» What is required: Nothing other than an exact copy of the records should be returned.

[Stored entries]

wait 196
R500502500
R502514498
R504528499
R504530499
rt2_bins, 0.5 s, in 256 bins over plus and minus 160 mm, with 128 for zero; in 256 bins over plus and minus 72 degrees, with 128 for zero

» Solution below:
wait 196
R500502500
R502514498
R504528499
R504530499
rt2_bins, 0.5 s, in 256 bins over plus and minus 160 mm, with 128 for zero; in 256 bins over plus and minus 72 degrees, with 128 for zero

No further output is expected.